6. Hybrid Architectures, Future Research, and Outlook
The field is converging on hybrid LLM–compiler architectures as a stable path forward:
- Guardrailed Integration: Hybrid pipelines have the traditional compiler handle standard paths, with LLMs invoked only for "hard" transformations or migration scenarios. Self-improving compiler loops can gather verified LLM-originated optimizations into new passes, enabled by both generation and formal verification (Zhang et al., 5 Jan 2026).
- Agentic and Retrieval-Augmented Systems: RAG and agentic orchestration (e.g., CompileAgent) facilitate multi-language, multi-tool, large-scale compilation, while minimizing manual engineering through self-guided, iterative workflows (Hu et al., 7 May 2025, Ye et al., 14 Aug 2025).
- Adaptive Prompting and Long-Context LLMs: Progress in meta-prompting and memory-augmented inference aims to overcome scalability and context fragmentation (Zhang et al., 26 May 2025).

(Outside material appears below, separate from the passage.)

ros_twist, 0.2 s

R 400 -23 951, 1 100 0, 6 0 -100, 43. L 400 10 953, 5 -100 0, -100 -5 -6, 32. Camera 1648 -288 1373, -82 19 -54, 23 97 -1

- Formal Verification and Soundness: Integration with SMT solvers, static analysis overlays, and grammar-constrained decoding are proposed to improve trust and correctness (Zhang et al., 6 Nov 2025, Zhang et al., 5 Jan 2026).
- Benchmarks and Evaluation: The need for standardized, LLM-attuned benchmarks (function-level, whole repo, cross-ISA) is recognized as critical for tracking real-world viability.

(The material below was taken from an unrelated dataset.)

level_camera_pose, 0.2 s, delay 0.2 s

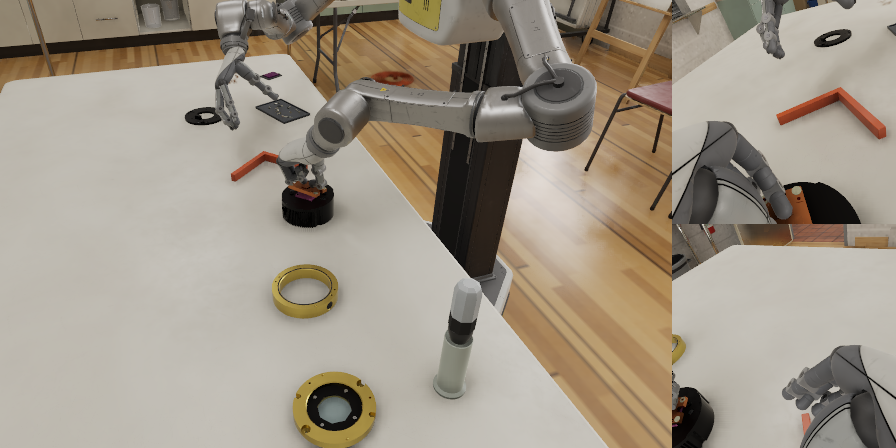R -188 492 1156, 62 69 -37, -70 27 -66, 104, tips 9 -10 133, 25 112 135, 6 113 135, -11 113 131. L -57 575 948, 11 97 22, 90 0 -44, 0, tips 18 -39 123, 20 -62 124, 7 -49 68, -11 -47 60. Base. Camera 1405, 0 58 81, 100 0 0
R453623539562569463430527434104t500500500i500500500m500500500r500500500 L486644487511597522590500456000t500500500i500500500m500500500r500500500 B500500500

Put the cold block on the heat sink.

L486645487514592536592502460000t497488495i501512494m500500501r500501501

A practical implication is that LLM-enabled compilers, while not currently competitive with highly engineered pipeline compilers in raw speed or optimization, enable rapid prototyping for new ISAs, code migration, agentic build automation, and repair at software-engineering scale. Incremental improvements in model reasoning, verifiability, and hybrid system design are essential to transition from research prototypes to widespread industrial adoption. The future trajectory is strongly oriented toward deep integration with static verification, agentic build/test frameworks, and interactive debugging capabilities (Zhang et al., 5 Jan 2026, Zhang et al., 26 May 2025, Hu et al., 7 May 2025).